I roll onto my side and pull the covers to my chin, trying to get comfortable while my mind continues racing. His booking request had been so last-minute and so urgent. “Need accommodation for one night. Arriving late due to travel delays.” What kind of business requires someone to travel at night to a small mountain town? What kind of delays keep someone on the road until almost midnight on a Tuesday?
The questions multiply in my brain like bacteria, feeding off my natural tendency to overthink everything. This is exactly the kind of spiral that Tripp used to call my “investigation mode,”when I’d fixate on inconsistencies and try to solve puzzles that probably didn’t exist.
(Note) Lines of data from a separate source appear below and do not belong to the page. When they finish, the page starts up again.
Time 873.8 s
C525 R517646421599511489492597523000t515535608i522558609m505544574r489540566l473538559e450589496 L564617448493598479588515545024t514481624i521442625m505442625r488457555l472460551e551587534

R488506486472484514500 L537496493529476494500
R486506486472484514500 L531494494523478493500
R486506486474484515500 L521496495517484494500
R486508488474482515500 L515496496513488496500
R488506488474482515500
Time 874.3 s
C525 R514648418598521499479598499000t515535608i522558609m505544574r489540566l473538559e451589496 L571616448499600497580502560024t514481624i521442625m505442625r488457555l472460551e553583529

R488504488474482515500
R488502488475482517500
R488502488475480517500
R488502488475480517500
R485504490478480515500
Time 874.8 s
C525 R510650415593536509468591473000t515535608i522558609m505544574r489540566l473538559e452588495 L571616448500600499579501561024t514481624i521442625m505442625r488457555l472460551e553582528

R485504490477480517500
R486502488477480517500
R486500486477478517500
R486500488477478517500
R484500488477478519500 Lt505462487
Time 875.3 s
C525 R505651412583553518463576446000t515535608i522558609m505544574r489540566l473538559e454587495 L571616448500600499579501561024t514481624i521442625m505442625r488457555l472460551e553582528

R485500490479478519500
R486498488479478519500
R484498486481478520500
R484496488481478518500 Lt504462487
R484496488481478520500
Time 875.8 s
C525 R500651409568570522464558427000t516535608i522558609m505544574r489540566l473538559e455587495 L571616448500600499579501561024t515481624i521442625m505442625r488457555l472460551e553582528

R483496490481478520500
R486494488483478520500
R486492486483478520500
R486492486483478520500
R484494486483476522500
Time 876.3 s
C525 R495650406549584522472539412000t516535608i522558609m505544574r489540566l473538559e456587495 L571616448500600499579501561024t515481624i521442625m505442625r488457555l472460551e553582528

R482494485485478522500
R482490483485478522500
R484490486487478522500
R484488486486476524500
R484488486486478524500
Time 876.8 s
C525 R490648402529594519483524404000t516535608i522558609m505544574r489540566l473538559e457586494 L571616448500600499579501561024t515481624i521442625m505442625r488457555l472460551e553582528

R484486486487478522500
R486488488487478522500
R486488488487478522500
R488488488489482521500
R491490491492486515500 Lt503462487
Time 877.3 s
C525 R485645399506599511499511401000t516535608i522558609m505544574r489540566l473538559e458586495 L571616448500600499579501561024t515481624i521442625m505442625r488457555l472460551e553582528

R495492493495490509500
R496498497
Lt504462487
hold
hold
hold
“Not everyone has ulterior motives, Celia,” he’d say whenever I questioned the behavior of acquaintances or coworkers. “Sometimes, people are exactly who they appear to be.”
Coming from someone who turned out to have his own hidden agenda about our relationship, that advice feels particularly hollow now, though maybe there’s still some truth to it. Maybe Aleks really is just a businessman with travel delays who happened to find my listing at the right moment.
I force myself to take a deep breath and practice the relaxation techniques I learned from a meditation app during the worst days after the breakup. Focus on the present moment. Accept what you can observe without adding imaginary complications. Aleks booked a room, arrived when he said he would and behaved politely during our brief interaction. Everything else is speculation.
He did radiate a certain energy though, something I can’t quite define but definitely felt during those few minutes at the front door. Not threatening exactly, but intense in a way that made me hyperaware of his presence. He carried himself with the kind of confidence that comes from being accustomed to control, to having people defer to his wishes without question.
The way he surveyed my living room as he entered, and his careful assessment of the space, reminded me of how my father used to examine hotel rooms when we traveled during my childhood. Dad was a security consultant for corporate clients, and he’d developed habits of noting exits and sight lines that became second nature over the years. Professional paranoia, he called it.